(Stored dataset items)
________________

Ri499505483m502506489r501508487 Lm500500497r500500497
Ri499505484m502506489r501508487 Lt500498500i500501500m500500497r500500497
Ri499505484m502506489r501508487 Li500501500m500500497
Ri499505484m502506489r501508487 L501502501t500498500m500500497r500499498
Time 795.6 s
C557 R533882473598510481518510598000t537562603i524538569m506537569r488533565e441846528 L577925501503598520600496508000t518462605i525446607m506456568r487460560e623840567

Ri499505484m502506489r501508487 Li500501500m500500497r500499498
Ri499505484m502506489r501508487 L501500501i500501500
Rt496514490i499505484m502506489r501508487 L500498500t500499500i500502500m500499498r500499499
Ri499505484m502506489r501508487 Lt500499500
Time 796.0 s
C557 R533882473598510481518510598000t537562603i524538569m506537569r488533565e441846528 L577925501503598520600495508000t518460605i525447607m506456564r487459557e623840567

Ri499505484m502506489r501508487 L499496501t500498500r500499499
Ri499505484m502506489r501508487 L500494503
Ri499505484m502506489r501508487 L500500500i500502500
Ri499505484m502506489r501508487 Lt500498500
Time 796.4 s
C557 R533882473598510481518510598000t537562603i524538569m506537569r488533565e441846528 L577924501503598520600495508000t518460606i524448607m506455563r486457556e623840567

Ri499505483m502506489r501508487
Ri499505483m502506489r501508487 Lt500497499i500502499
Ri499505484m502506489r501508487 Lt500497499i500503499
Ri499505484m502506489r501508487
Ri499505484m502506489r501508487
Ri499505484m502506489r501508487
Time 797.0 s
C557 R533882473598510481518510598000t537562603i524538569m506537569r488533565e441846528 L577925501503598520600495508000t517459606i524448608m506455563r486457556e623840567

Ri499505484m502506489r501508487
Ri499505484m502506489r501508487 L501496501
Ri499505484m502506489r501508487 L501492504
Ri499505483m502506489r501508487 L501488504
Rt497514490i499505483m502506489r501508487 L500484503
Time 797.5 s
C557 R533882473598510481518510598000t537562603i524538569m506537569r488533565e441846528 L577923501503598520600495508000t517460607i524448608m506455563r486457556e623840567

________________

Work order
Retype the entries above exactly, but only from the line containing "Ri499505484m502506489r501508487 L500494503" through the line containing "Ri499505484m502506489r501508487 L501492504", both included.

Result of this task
Ri499505484m502506489r501508487 L500494503
Ri499505484m502506489r501508487 L500500500i500502500
Ri499505484m502506489r501508487 Lt500498500
Time 796.4 s
C557 R533882473598510481518510598000t537562603i524538569m506537569r488533565e441846528 L577924501503598520600495508000t518460606i524448607m506455563r486457556e623840567

Ri499505483m502506489r501508487
Ri499505483m502506489r501508487 Lt500497499i500502499
Ri499505484m502506489r501508487 Lt500497499i500503499
Ri499505484m502506489r501508487
Ri499505484m502506489r501508487
Ri499505484m502506489r501508487
Time 797.0 s
C557 R533882473598510481518510598000t537562603i524538569m506537569r488533565e441846528 L577925501503598520600495508000t517459606i524448608m506455563r486457556e623840567

Ri499505484m502506489r501508487
Ri499505484m502506489r501508487 L501496501
Ri499505484m502506489r501508487 L501492504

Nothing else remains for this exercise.